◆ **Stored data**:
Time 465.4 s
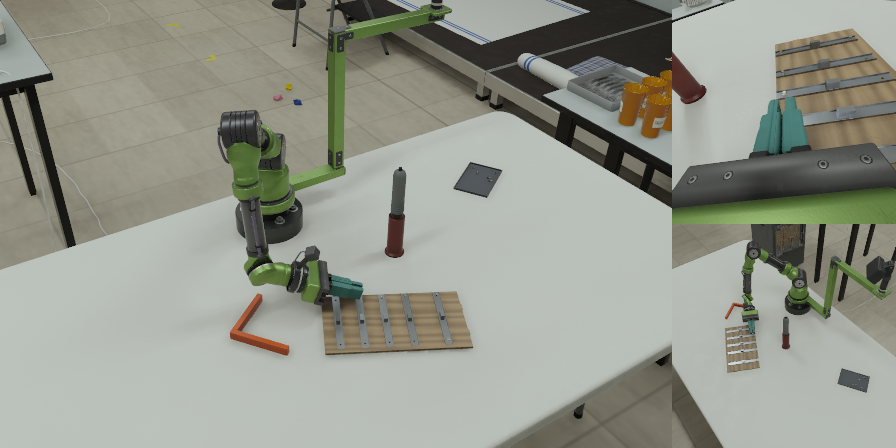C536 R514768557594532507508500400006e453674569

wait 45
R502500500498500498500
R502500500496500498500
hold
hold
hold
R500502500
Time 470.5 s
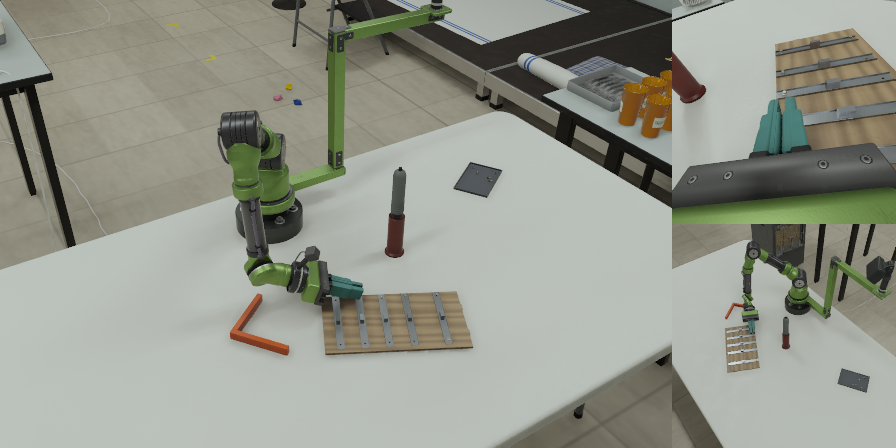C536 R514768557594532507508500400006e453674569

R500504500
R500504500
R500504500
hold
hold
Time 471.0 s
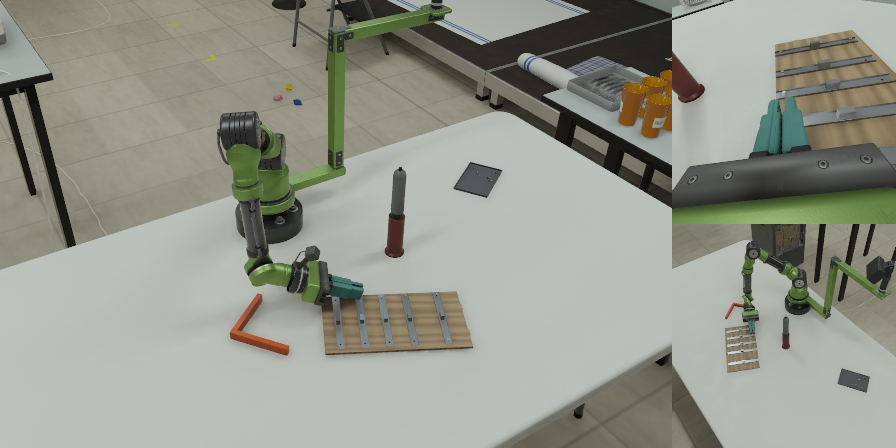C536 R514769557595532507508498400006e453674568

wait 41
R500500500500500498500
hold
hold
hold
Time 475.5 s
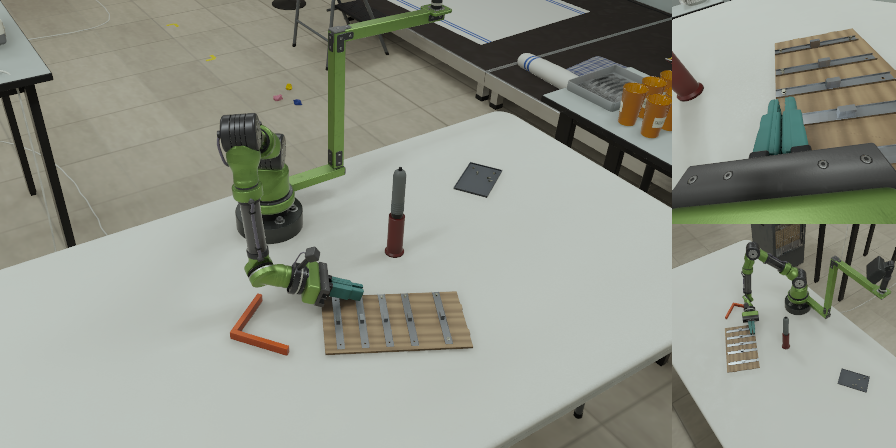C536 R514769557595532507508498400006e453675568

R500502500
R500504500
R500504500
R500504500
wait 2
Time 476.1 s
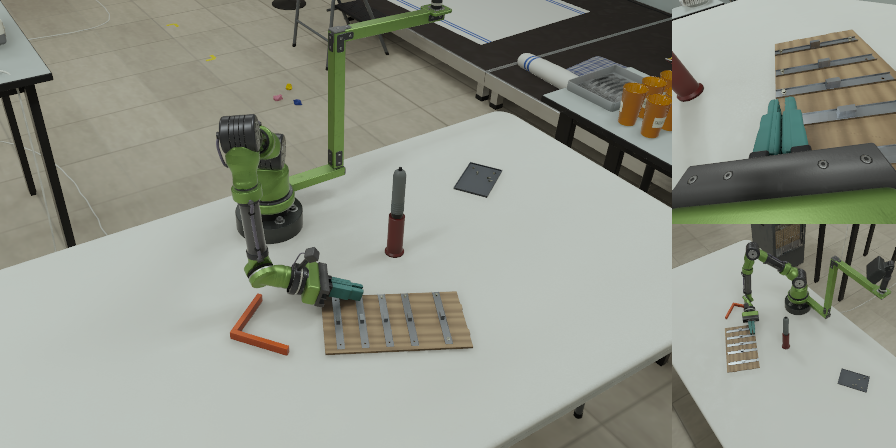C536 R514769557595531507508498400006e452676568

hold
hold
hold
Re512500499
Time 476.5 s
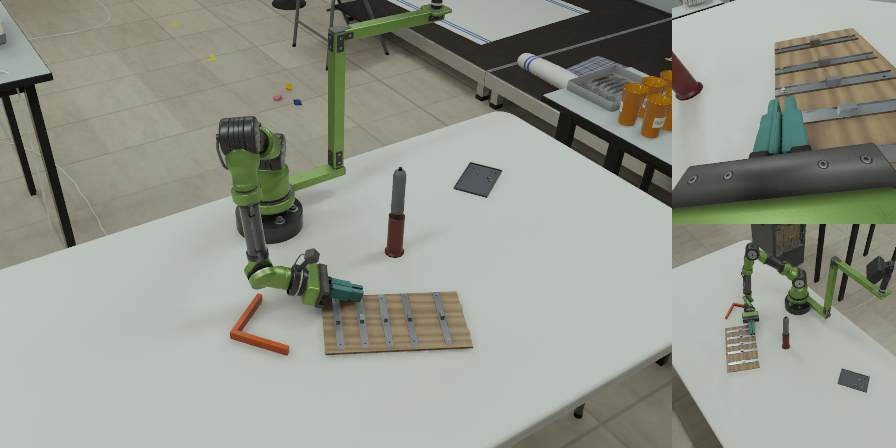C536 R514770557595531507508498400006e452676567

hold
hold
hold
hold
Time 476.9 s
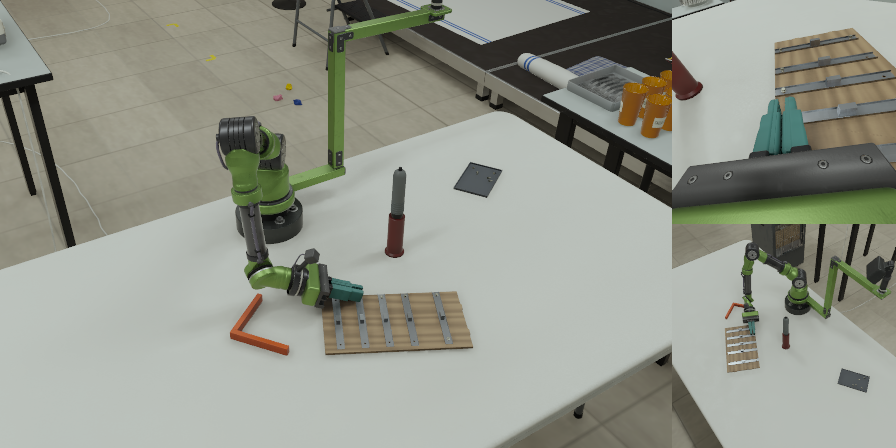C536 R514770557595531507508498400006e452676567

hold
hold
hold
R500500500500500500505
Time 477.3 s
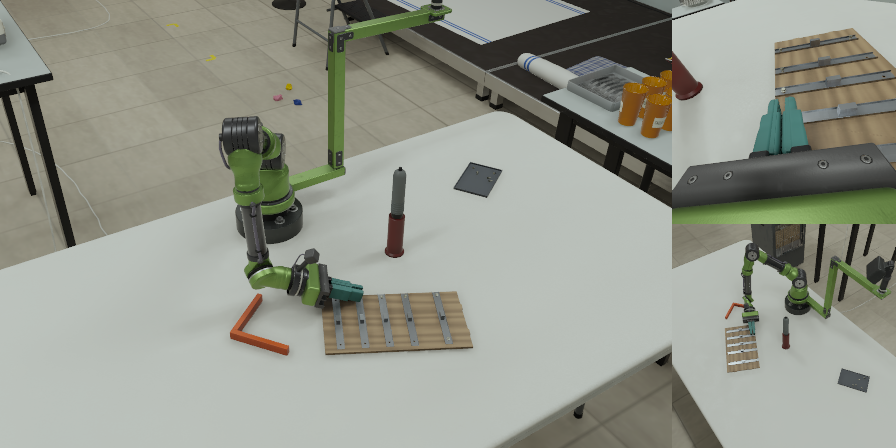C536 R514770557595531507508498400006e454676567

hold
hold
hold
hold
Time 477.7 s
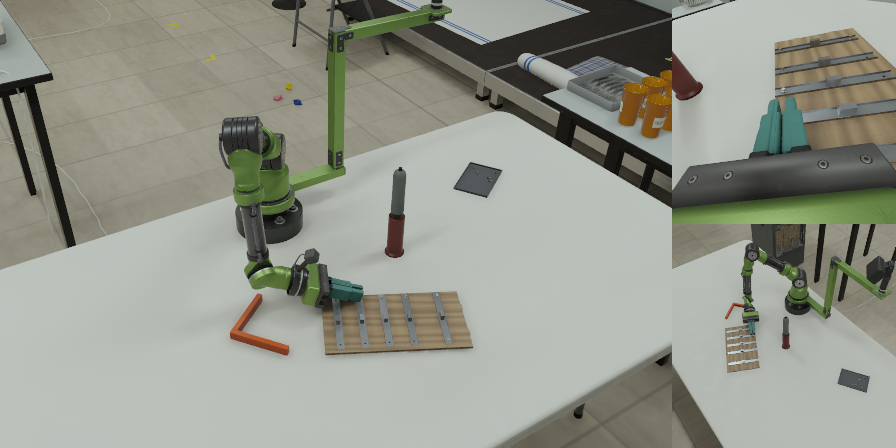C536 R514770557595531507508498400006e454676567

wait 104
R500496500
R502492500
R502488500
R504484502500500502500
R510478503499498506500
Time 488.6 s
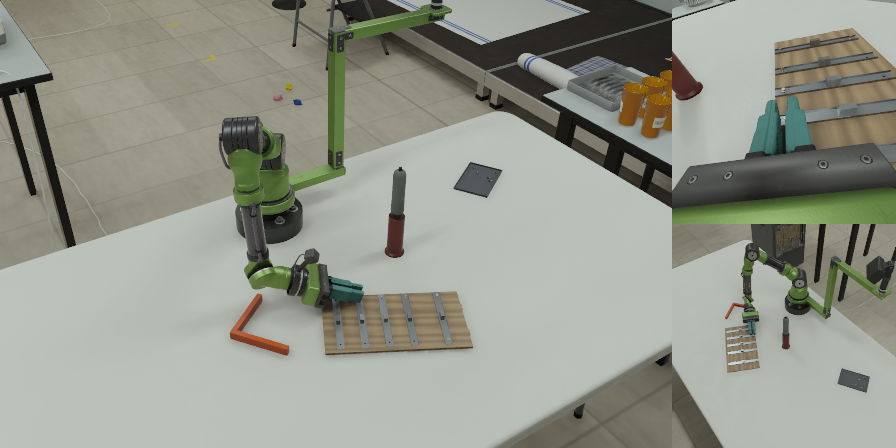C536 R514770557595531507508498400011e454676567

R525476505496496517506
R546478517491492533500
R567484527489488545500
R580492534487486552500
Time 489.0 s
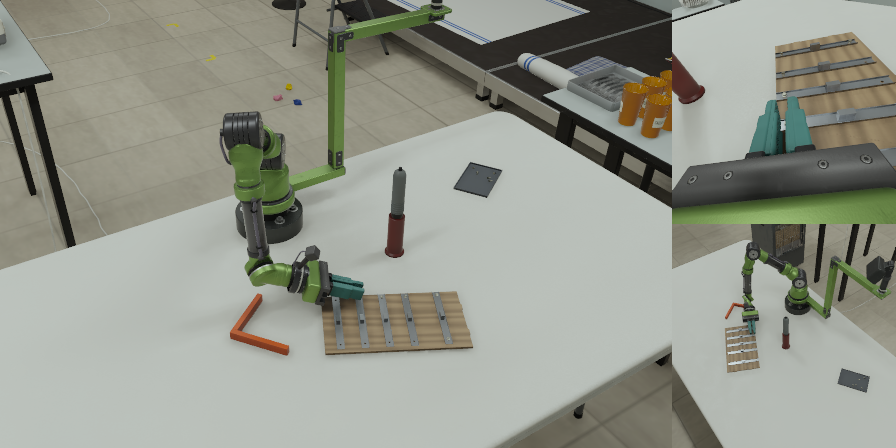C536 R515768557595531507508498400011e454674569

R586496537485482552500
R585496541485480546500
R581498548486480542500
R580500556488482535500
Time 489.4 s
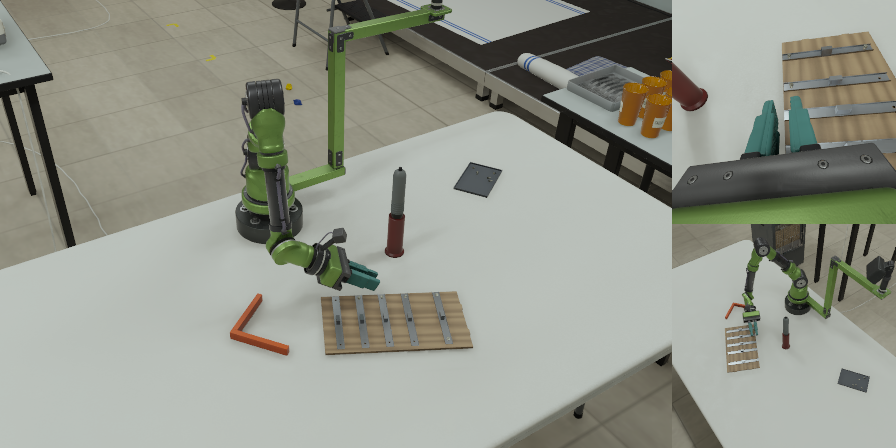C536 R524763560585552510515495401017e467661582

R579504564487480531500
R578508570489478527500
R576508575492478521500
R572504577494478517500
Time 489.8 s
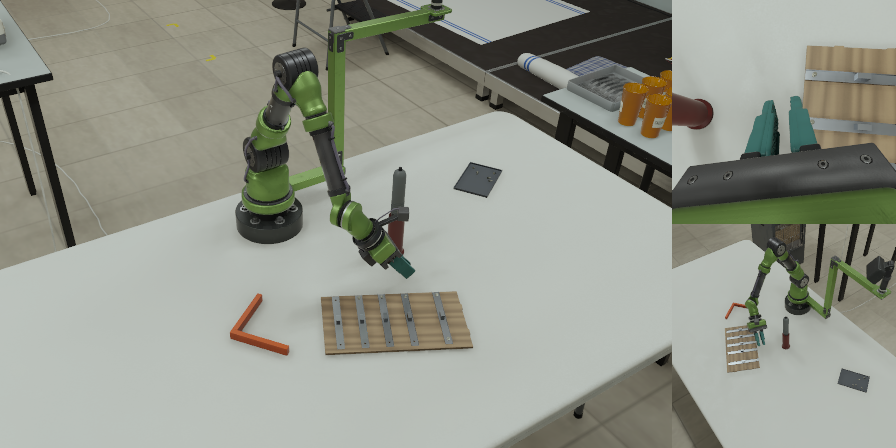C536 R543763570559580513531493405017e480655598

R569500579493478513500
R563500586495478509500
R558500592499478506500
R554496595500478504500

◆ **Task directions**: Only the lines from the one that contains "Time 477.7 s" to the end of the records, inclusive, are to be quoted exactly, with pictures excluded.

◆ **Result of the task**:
Time 477.7 s
C536 R514770557595531507508498400006e454676567

wait 104
R500496500
R502492500
R502488500
R504484502500500502500
R510478503499498506500
Time 488.6 s
C536 R514770557595531507508498400011e454676567

R525476505496496517506
R546478517491492533500
R567484527489488545500
R580492534487486552500
Time 489.0 s
C536 R515768557595531507508498400011e454674569

R586496537485482552500
R585496541485480546500
R581498548486480542500
R580500556488482535500
Time 489.4 s
C536 R524763560585552510515495401017e467661582

R579504564487480531500
R578508570489478527500
R576508575492478521500
R572504577494478517500
Time 489.8 s
C536 R543763570559580513531493405017e480655598

R569500579493478513500
R563500586495478509500
R558500592499478506500
R554496595500478504500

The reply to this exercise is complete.